Forkelid, described by The Arts Desk as one of the leading jazz saxophone voices in Scandinavia, moves across tenor, alto, soprano and baritone, using the different horns less as separate personas than as facets of a single, highly articulate voice. Her lines can be razor‑sharp or grainy and vocalised, agile in fast, interval‑leaping runs yet unafraid of long, slowly bending notes that seem to hold an entire phrase’s weight. Stackenäs’ guitar functions as both foil and co‑pilot: he can sketch out luminous, open chords, pick angular counter‑melodies or dive into textural playing that borders on prepared‑guitar sound art, always with an ear for how his choices reframe Forkelid’s improvisations.

The Agnas brothers provide a rhythm section that is anything but background. Mauritz’s double bass grounds the music with a big, woody tone and agile sense of time, moving easily from anchored pulses to singing upper‑register figures and frictional bow work. Nils, on his first recording with Sol Sol, proves a quietly transformative presence: his drumming is light on its feet yet decisive, just as comfortable in open, colouristic playing as in finely detailed, groove‑adjacent patterns that give the music a sense of forward momentum without locking it into rigid meters. Together they give the quartet a rhythmic field that can stretch and contract, allowing pieces to “oscillate” between density and sparseness, inside‑playing and free‑time exploration.

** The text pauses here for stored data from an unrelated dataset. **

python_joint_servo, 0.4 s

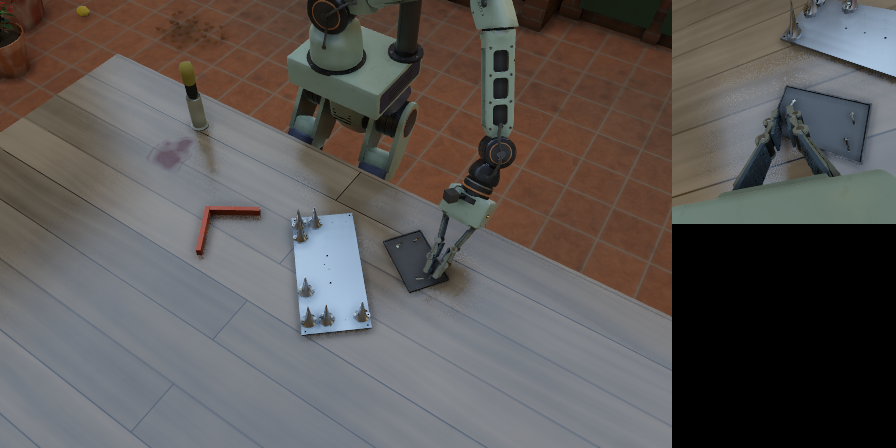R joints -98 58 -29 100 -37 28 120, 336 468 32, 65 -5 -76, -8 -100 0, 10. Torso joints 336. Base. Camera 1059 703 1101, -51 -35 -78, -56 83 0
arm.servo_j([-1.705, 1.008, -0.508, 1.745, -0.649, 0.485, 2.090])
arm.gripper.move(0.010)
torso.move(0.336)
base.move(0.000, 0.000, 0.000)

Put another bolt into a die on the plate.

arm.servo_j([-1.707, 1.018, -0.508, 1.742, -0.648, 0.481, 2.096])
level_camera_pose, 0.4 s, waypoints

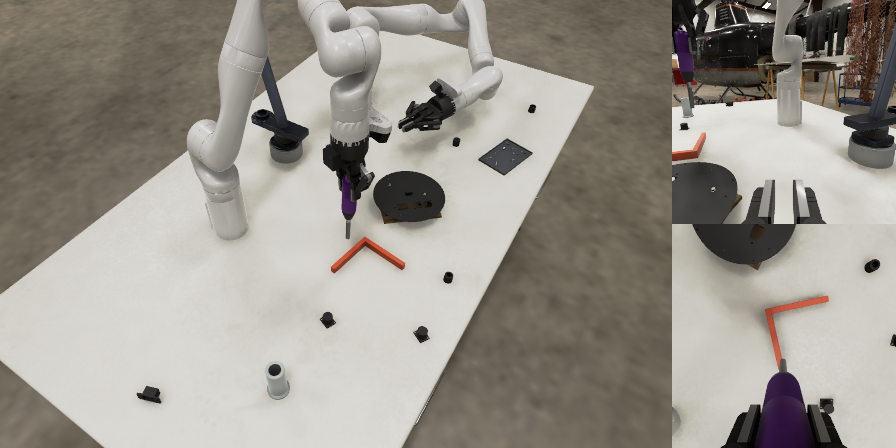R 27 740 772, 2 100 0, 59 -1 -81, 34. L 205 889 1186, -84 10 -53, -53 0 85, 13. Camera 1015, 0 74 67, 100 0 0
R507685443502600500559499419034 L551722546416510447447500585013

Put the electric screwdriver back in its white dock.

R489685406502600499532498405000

From the shimmering opening seconds of “Prelude” to the lingering resonance of “Postlude,” Oscillations feels less like a mere collection of tunes and more like a single, carefully shaped journey. Themes recur in altered guises; textures ripple forward from one track to the next; the overall emotional trajectory moves from tentative emergence through turbulence and back to a kind of open, luminous calm. Mixed by Niclas Lindström and mastered by Claes “Classe” Persson, the recording preserves both clarity and grain: you can track every interaction, yet the sound never becomes clinical, retaining the warmth and air of four musicians sharing a room.

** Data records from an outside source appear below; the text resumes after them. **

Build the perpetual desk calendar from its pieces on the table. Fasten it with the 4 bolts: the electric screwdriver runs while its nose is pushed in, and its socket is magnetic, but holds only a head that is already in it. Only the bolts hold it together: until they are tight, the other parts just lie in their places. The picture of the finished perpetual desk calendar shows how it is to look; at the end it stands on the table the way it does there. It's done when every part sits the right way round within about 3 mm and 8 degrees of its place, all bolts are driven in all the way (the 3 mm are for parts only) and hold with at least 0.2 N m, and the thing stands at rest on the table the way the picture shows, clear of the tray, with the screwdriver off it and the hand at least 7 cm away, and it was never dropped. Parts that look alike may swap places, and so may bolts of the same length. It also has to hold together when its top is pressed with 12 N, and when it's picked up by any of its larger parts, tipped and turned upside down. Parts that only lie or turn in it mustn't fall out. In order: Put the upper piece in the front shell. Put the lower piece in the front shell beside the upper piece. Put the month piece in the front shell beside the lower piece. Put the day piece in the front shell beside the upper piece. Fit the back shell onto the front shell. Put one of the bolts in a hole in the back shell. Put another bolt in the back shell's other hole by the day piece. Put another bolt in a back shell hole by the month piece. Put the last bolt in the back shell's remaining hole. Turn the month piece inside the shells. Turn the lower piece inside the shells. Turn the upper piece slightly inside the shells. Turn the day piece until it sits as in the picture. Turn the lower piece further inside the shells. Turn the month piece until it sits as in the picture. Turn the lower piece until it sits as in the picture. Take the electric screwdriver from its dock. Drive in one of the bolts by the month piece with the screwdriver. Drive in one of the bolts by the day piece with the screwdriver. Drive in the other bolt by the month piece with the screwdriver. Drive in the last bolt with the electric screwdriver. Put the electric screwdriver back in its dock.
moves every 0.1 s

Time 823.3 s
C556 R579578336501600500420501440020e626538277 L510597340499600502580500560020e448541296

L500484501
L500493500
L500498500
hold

In a Scandinavian scene rich with strong saxophone‑led ensembles, Oscillations stands out as a statement of intent. It confirms Sol Sol as one of the most vital small groups operating in European free jazz today - a band of equals whose music, to borrow UK Vibe’s phrase, breathes and expands like a living organism. Hearing them on record is absorbing; catching this level of interactive awareness on stage, as multiple reviewers have suggested, would likely be something else again.

Details
Cat. number: SCRLP0025
Year: 2025
Notes:
Recorded January 13th-14th 2025 at Atlantis Metronome, Stockholm. Gatefold sleeve.